Rückweg über den Cabezo de los Chiquerillos
Zurück geht es zunächst auf dem bekannten Weg entlang des GR 132. Rund 500 Meter nach der Ermita de Coromoto biegt man links auf einen breiten Fahrweg ab, der in einem Bogen um den 777 m hohen Cabezo de los Chiquerillos herum führt – ein Wegabschnitt mit ganz neuen Perspektiven auf das Tal von Vallehermoso. An der Ermita de Santa Clara laufen die Wege wieder zusammen. Nach etwa 1,5 km biegt man links auf den Camino de Epina a Santa Clara ab, der durch Fayal-Brezal-Vegetation bergauf zur Funkstation von Vallehermoso führt. Dort trifft er auf den GR 132, der von Vallehermoso zu den Chorros de Epina zurückführt – und schließt so die Runde zum Ausgangspunkt.
Hinweise + Tipps
Anreise
Ausgangs- und Endpunkt der Rundwanderung ist der Parkplatz an den Chorros de Epina nahe dem Restaurante Los Chorros de Epina an der GM-1, im Norden La Gomeras unweit des Dorfes Epina.
Tipps
- Beste Wanderzeit ist Oktober bis April, am besten am Morgen – nachmittags bilden sich häufig Wolken über der Cumbre.
- Verpflegung selbst mitbringen: Auf der gesamten 21 km langen Strecke gibt es keinerlei Einkehrmöglichkeiten – keine Bars, Restaurants oder Wasserquellen. Start und Ziel liegen zwar am Restaurant der Chorros de Epina, unterwegs ist man aber komplett auf sich allein gestellt. Ausreichend Trinkwasser und Proviant für die gesamte Strecke sind unverzichtbar.

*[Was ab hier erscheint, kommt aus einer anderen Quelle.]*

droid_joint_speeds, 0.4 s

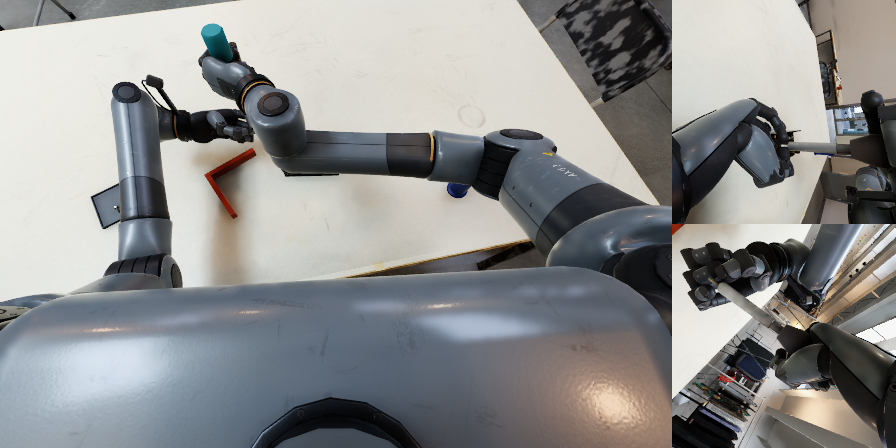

- Trittsicherheit und Schwindelfreiheit sind auf dieser Tour Voraussetzung – besonders an den mit Holzgeländern gesicherten, aber teils sehr steilen Passagen über der Schlucht von San Juan und an den Abrisskanten der Erosionsflächen.
- An der Ermita de Santa Clara und dem Mirador Punta de Alcalá lohnen sich längere Pausen – beide Orte laden mit Bänken und Tischen zum Verweilen ein.
- Bei klarer Sicht reicht der Blick vom Bergrücken bis nach Teneriffa mit dem Teide, mitunter sogar bis La Palma – ein zusätzlicher Grund für einen möglichst wolkenlosen Tag.
- Aufgrund der Länge und der Höhenmeter früh starten und genug Zeitpuffer einplanen.